- Origin: Brisbane, Queensland, Australia
- Genres: Hardcore punk
- Years active: 2001–present
- Label: Trial & Error Records
- Members: Greg Appleby Chris Dumble Chris Hill Ash McIntyre Michael Elmes
- Past members: Andrew Barber, Brett Kearney, Steve Blackaby
- Website: Official Against MySpace

= Against (Australian band) =

Australian hardcore punk band

Against is an Australian hardcore punk band from Brisbane, Australia.

== History ==
Vocalist Greg first formed the group in September 2001, with the intention of having fun with some friends and playing hardcore music with heart and a message.

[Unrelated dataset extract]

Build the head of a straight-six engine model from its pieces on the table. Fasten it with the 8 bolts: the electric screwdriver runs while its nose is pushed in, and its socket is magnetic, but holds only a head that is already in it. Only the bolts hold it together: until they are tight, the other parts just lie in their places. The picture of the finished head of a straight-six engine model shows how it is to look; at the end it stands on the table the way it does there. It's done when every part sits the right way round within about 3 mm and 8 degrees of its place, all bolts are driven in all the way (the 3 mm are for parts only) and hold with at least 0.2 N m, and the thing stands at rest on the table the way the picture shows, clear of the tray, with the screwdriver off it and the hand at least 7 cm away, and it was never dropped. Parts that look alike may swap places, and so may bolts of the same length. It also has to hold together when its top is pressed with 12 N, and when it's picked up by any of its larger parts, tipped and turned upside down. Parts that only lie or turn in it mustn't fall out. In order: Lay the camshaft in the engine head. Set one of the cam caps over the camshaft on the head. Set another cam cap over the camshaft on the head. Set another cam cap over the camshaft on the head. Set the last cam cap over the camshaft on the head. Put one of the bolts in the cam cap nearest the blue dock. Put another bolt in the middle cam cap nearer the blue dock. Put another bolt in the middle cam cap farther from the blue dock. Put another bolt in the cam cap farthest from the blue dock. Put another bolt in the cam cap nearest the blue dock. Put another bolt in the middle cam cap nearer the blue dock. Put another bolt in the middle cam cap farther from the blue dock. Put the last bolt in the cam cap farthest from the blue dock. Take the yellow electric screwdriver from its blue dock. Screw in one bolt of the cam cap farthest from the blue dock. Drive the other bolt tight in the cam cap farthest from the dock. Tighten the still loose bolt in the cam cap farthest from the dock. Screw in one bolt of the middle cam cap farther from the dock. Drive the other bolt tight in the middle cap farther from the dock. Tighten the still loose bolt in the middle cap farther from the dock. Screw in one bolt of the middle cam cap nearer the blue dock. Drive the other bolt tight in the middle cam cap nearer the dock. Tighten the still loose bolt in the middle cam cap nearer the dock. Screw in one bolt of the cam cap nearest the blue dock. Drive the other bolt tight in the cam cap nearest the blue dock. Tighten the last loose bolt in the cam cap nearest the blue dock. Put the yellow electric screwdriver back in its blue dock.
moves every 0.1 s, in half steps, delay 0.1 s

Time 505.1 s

After signing with Common Bond Records, Against recorded and released their second EP, entitled My Hate My Choice, to critical acclaim and has now sold over 2000 copies to date. Constant touring across Australia with bands such as Mindsnare and Champion, as well as sharing the stage with such bands as AFI, Terror, Madball, Cro-Mags, Boysetsfire and Silence The Epilogue, has helped pave their path to success and allowed them to thoroughly "road-test" their sound.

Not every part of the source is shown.